Listing 1. A simple shell script to synchronize your home directory across many remote machines
#! /bin/zsh

for each machine (groucho chico harpo)
    rsync -e ssh --times --perms --recursive --delete $HOME $machine:
end

To use Listing 1 as a shell script, save the contents above to a file -- say, simpleprop.zsh -- and run chmod +x simpleprop.zsh to make the file executable. You can the run the script by typing ./simpleprop.zsh.

If you'd like to see how Z shell expands each command, add the -x option to the end of the #! (the octothorp-exclamation pair is commonly referred to as shuh-bang) line of the script, like so:

#! /bin/zsh -x

For each computer, groucho, chico, and harpo, the script runs the rsync command, replacing $HOME with your home directory (for example, /home/joe) and $machine with a computer name.

As demonstrated in Listing 1, variables and script control structures, such as loops, make scripts easier to write and simpler to maintain. If you'd like to include a fourth computer, such as zeppo, to your pool, simply add it to the list. If you must change the rsync command, say, to add another option, there's only one instance to edit. As in traditional programming, you should strive to avoid cut-and-paste in shell scripts, too.


Making a good argument

Other shell scripts require arguments, or a dynamic list of things -- files, directories, computer names -- to process. As an example, consider Listing 2, a variation of the previous example that allows you to use the command line to name the computers you'd like to synchronize to.

Listing 2. A variation of Listing 1 that allows you to name which computers to process
#! /bin/zsh

for each machine
    rsync -e ssh --times --perms --recursive --delete $HOME $machine:
end

Assuming that you save Listing 2 in a file called synch.zsh, you'd invoke the script as zsh synch.zsh moe larry curly to copy your home directory to the computers moe, larry, and curly.

The missing list on the foreach line isn't a typo: If you omit a list, the foreach structure processes the list of arguments given on the command line. Command-line arguments are also called positional parameters, because the position of an argument on the command line is usually semantically important.

As an example, Listing 2 can leverage the existence or non-existence of positional parameters to provide a helpful usage message if you specify no arguments. The enhanced script is shown in Listing 3.
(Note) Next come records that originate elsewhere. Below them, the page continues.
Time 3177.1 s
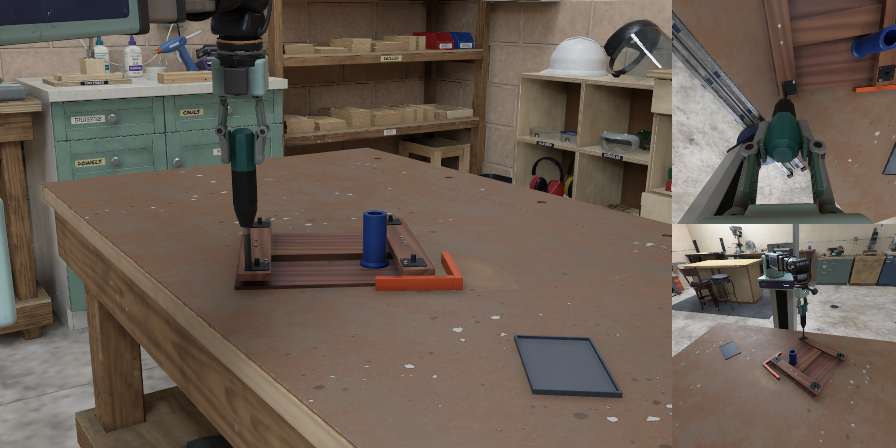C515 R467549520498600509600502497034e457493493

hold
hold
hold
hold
Listing 3. Many scripts provide helpful messages if no arguments are provided
#! /bin/zsh

if [[ -z $1 || $1 == "--help" ]] 
then
    echo "usage: $0 machine [machine ...]
fi

foreach machine
    rsync -e ssh --times --perms --recursive --delete $HOME $machine:
end

Each space-delimited string on the command line becomes a positional parameter, including the name of the script being invoked. Hence, the command synch.zsh has only one positional parameter, $0. The synch.zsh --help command has two: $0 and $1, where $1 is the string --help.

So, Listing 3 says, "If the first positional parameter is empty (the -z operator tests for an empty string) or (denoted by ||) if the first parameter is equal to '--help', then print a usage message." (If you start writing scripts, consider providing a usage message in each one as a hint. It reminds others -- and even you, if you forget -- how to use the script.)

The phrase [[ -z $1 || $1 == "--help" ]] is the condition of the if statement, but you can also use the same conditional as a command and combine it with other commands to control flow through your script. Take a look at Listing 4. It enumerates all the executable commands in your $PATH, and it uses conditions in combination with other commands to perform suitable work.

Listing 4. List the commands in your $PATH
#! /bin/zsh

directories=(`echo $PATH | column -s ':' -t`) 

for directory in $directories
do
  [[ -d $directory ]] || continue
  
  pushd "$directory"
  
  for file in *
  do
      [[ -x $file && ! -d $file ]] || continue
      echo $file
  done
  
  popd
done | sort | uniq

There's quite a bit going on in the script, so let's break it down into pieces:

  1. The first actual line of the script -- directories=(`echo $PATH | column -s ':' -t`) -- creates an array of named directories. You create an array in zsh by placing parentheses around your arguments, as in directories=(...). In this case, the elements of the array are generated by splitting $PATH at each colon (column -s ':') to yield a space-delimited list (the -t argument of column) of directories.
  2. For each directory in the list, the script attempts to enumerate the executable files in the directory. Steps 3 through 6 describe the process.
  3. The [[ -d $directory ]] || continue line is an example of a so-called short-circuiting command. A short-circuiting command terminates "as soon as" its logical conditions yield a definitive result.

    For instance, the [[ -d $directory ]] || continue phrase uses a logical OR (||) -- it executes the first command and executes the second command if -- and only if -- the first command fails. So, if the entry in $directory exists and is a directory (the -d operator), the test succeeds, evaluation ends, and the continue command, which skips processing of the current element, never executes.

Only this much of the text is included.